Theoretical characterization of the disilaethynyl anion (Si2H−)

Abstract

The singlet-state potential energy surface of the disilaethynyl anion (Si2H−) has been investigated using ab initio self-consistent-field (SCF), configuration interaction with single and double excitations (CISD), coupled cluster with single and double excitations (CCSD), and CCSD with perturbative triple excitations [CCSD(T)] levels of theory with large basis sets. Four stationary points [cyclic (monobridged) A11 (C2v), linear Σ1 + (C∞v), bent A′1 (Cs), and quasilinear Σ1 + (Cs) structures] were located with the correlated wave functions, while only two stationary points [cyclic (monobridged) A11 (C2v) and linear Σ1 + (C∞v) structures] were found with the SCF method. The cyclic structure (C2v) is predicted to be the global minimum at all levels of theory. The linear structure (C∞v) is found to be a transition state between the two quasilinear structures (Cs) at the correlated levels of theory, while the SCF linear structure is predicted to be a transition state between the two cyclic structures.
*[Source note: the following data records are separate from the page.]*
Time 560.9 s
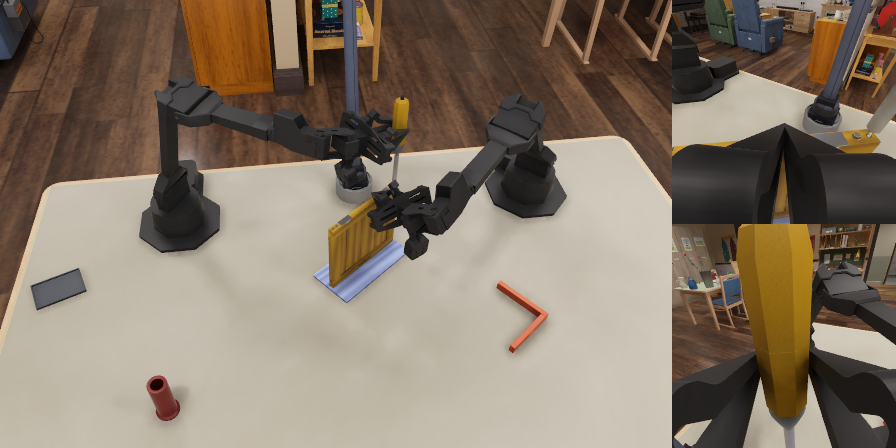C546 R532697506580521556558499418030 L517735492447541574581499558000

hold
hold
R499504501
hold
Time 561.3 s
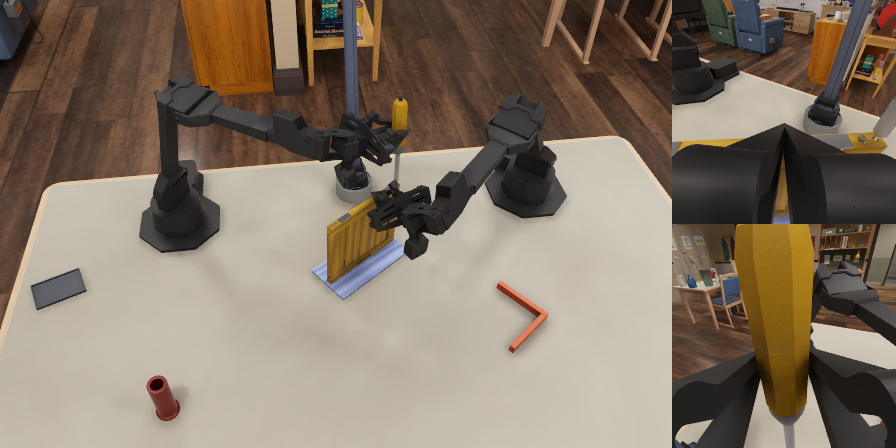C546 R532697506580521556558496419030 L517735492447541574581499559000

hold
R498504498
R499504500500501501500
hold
The quasilinear structure possesses a Si–Si–H bond angle similar to that of the monobridged Si2H2 molecule. The bent geometry is assigned to a transition state for the isomerization reaction between the cyclic and quasilinear structures. With the most reliable level of theory, augmented correlation-consistent polarized valence quadruple-ζ CCSD(T), the quasilinear structure is predicted to be 8.6 kcal/mol [7.9 kcal/mol with the zero-point vibrational energy (ZPVE) correction] above the cyclic (monobridged) structure, and the energy barrier for the cyclic→quasilinear isomerization reaction is determined to be 12.1 kcal/mol (11.0 kcal/mol with the ZPVE correction). The inversion reaction between the quasilinear and linear structures is found to have a very small energy barrier. With the estimated aug-cc-pCVQZ CCSD(T) method the electron affinity of Si2H is predicted to be 2.31 eV, which is in excellent agreement with the experimental value 2.31±0.01 eV.